Nigeria is teeming with zestful and ambitious men and women, young boys and girls. We are blessed with abundant natural and material resources. We are advantageously situated in the Sub-sahara Africa, with an overwhelming population that should be our strength.
We live in a country where freedom of expression is guaranteed, the right of participation in government is a given, and the opportunities to hold players and policy makers accountable is limitless.
Ironically, we are being held back by our fears, our docility, and our belief that as ordinary citizens, we bear no responsibility in the gross corruption and developmental stagnation we found ourselves. This waka-pass attitude of ours has real life consequences. It has led to the inability of our nation to compete effectively with its contemporaries in the committee of nations.
Our educational and health systems are in parlous states and gradually crumbling even in the midst of plenty institutions and health centres. It is so because, policy makers and players would rather send their wards for schooling and treatment abroad, while the standard here is left to deteriorate.
Majority of Nigerians do not have access to basic amenities. The rate of unemployment and crime gets boosted on daily basis. Economic opportunities are retarded as there’s little or no means of empowerment for the masses. Our country is this way not because there are no resources moving into the treasury; it is because the ones we get is grossly mismanaged and embezzled by the same people whom the masses gave opportunities to serve. It has always been the case of indiscriminate corruption, which has inflicted untold hardship on the electorate.
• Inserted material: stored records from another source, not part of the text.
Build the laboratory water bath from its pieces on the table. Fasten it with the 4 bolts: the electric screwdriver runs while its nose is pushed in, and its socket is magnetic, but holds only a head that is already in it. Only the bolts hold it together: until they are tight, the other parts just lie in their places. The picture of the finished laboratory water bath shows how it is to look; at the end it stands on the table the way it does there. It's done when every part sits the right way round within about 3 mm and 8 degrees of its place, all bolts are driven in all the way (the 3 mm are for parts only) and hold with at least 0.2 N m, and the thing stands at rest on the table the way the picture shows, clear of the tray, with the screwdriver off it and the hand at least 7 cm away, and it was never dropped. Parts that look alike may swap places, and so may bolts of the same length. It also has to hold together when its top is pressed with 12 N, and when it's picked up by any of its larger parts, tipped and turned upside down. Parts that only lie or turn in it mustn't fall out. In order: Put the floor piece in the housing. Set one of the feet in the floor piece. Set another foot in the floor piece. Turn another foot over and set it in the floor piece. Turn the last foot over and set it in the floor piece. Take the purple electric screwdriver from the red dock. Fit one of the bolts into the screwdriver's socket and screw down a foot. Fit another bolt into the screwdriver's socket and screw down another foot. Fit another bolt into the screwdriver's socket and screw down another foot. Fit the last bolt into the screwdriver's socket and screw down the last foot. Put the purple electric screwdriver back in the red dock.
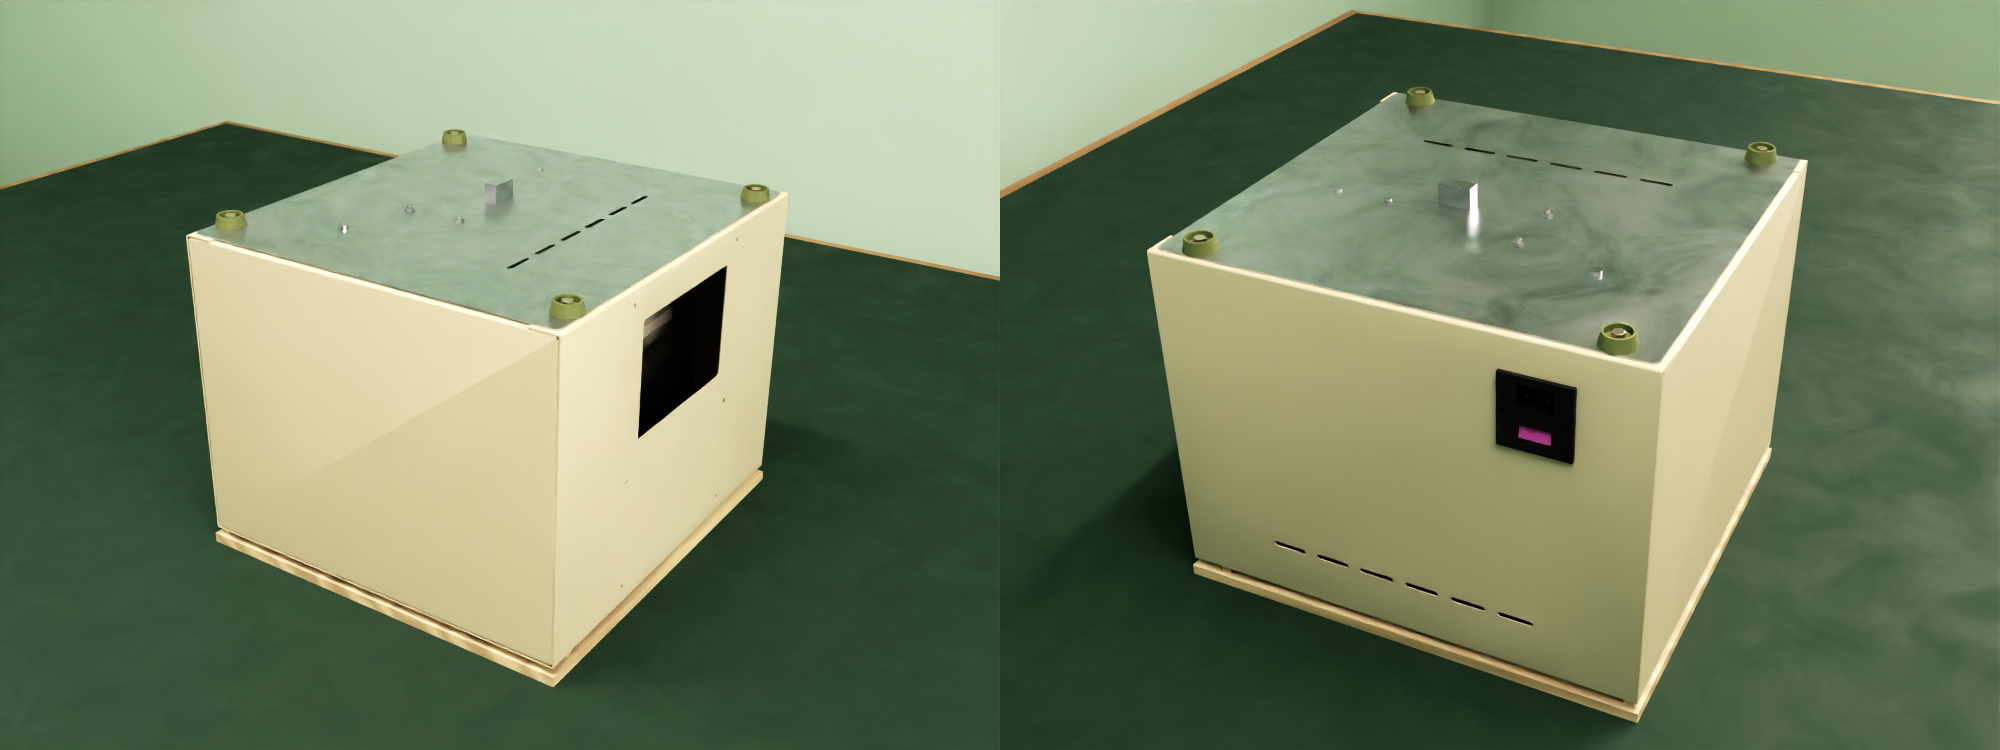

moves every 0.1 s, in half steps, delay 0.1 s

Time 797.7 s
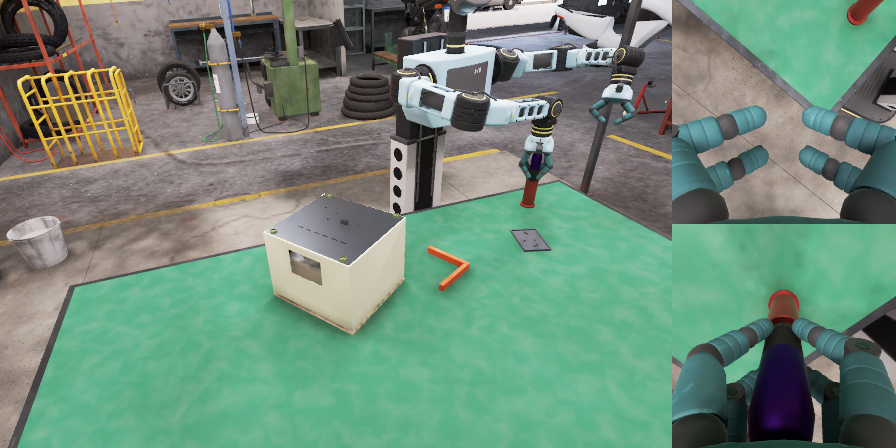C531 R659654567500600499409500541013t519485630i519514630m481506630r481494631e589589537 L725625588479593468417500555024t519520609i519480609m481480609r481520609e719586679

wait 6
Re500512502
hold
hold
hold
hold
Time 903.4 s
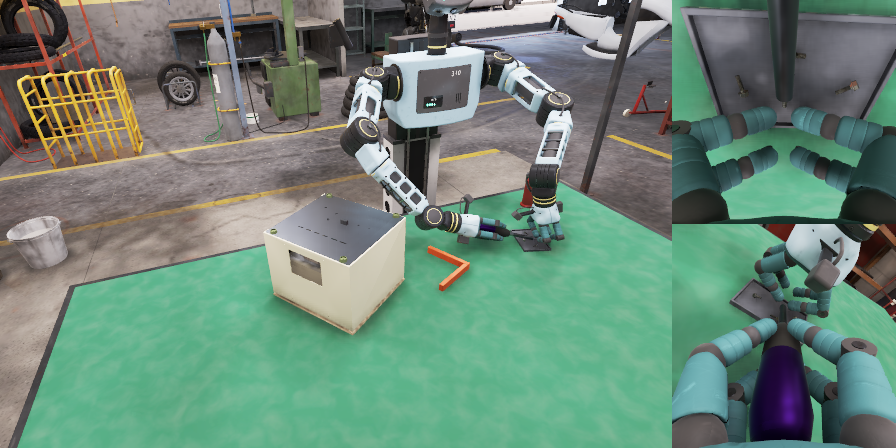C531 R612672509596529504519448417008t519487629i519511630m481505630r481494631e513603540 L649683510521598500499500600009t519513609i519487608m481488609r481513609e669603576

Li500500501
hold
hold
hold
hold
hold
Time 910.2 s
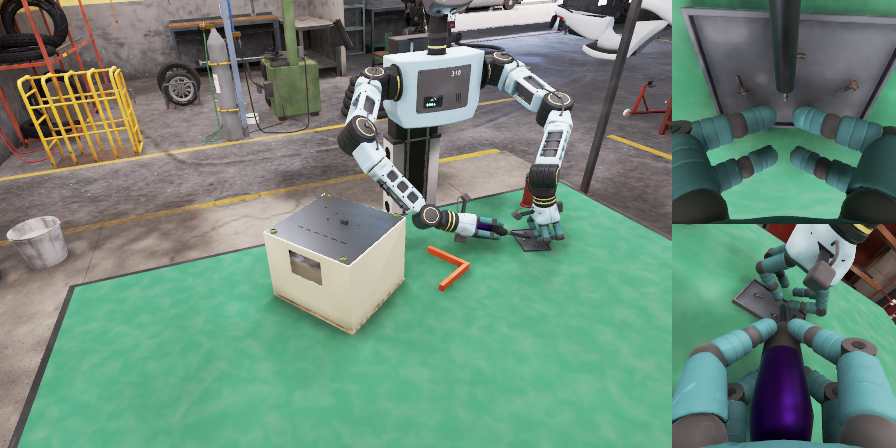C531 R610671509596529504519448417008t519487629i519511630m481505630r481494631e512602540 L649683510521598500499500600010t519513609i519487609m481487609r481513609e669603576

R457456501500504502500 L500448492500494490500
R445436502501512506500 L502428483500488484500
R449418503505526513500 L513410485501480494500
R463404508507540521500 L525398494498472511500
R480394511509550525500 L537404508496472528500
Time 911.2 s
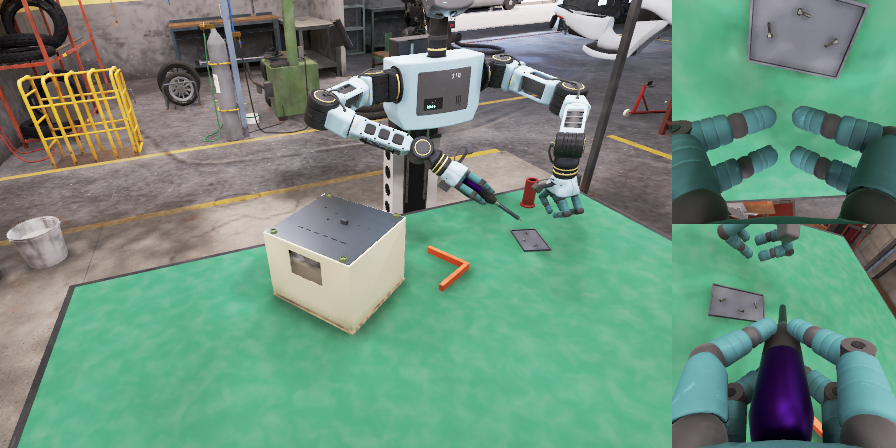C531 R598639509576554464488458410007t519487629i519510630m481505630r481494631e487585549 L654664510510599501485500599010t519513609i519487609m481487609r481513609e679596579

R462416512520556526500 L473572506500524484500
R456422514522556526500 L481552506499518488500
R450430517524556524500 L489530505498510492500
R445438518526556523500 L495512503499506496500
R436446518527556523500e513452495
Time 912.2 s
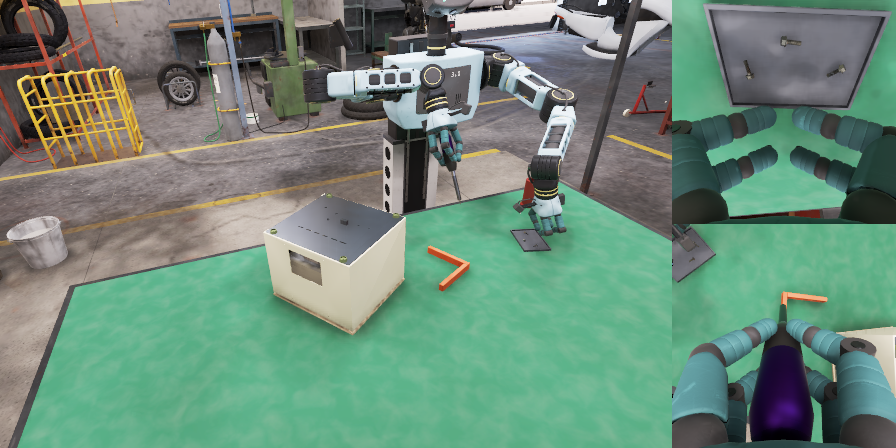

The local government, the only level of government that is closest to the grass-root, exist as Automated Teller Machine for the satisfaction of the interests of local political lords and the governors.
Our country is strewn with abandoned projects because our leaders never complete what their predecessors started. There is no coherent policy. Most of our leaders are only tizzled up when there is something to line their pockets and that of their croonies.
From Osun to Benue, Bayelsa to Adamawa, Gombe to Lagos and from Enugu to Kano, the story remains unchanged. The case with MDAS and Parastatals both at states and federal levels is not different.
In fact, it has been a geometric progression. They are able to get away with this ugly trend because we do not care.
Once a Nigerian can afford a square meal, live in an improved condition, we take little or no interest in what goes on around us. We fail to hold anyone accountable because where anyone tries to do so, he is chewed and spat out.
However, what we should note is that the journey to repositioning our country for greater achievements is a collective responsibility and collectively, we are more powerful than the few who are saboteurs to a holistic national integration and development.
Our leaders are not strangers, they are our kiths and kins. Whether as a Hausa or Yoruba man, Idoma or Igbo, Christian or Muslim, we must ensure that genuine representation, accountability, transparency and good governance are our watchwords.
We must take our destiny into our own hands and move our country and Africa forward especially in whatever capacity we are privileged to serve. Nigeria deserves to be better!
Omaga E. Daniel is Chairman/Executive Director of Beyond Boundaries Legacy Leadership Initiative.